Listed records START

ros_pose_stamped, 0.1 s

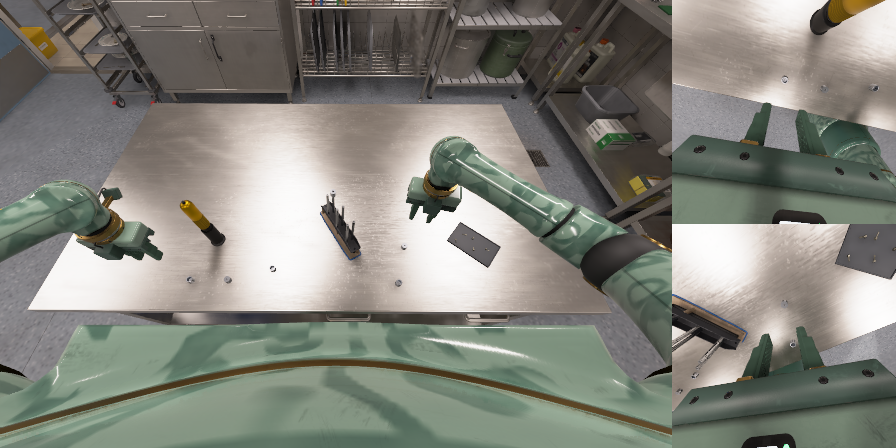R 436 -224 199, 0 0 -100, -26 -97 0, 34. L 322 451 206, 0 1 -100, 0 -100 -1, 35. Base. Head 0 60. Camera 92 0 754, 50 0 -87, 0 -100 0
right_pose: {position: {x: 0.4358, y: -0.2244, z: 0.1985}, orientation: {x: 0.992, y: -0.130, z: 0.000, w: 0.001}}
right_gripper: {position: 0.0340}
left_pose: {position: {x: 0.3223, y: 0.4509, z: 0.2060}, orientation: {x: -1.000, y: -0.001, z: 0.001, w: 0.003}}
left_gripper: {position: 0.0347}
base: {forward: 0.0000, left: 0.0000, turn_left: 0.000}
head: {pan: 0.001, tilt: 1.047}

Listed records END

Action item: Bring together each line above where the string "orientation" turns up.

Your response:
right_pose: {position: {x: 0.4358, y: -0.2244, z: 0.1985}, orientation: {x: 0.992, y: -0.130, z: 0.000, w: 0.001}}
left_pose: {position: {x: 0.3223, y: 0.4509, z: 0.2060}, orientation: {x: -1.000, y: -0.001, z: 0.001, w: 0.003}}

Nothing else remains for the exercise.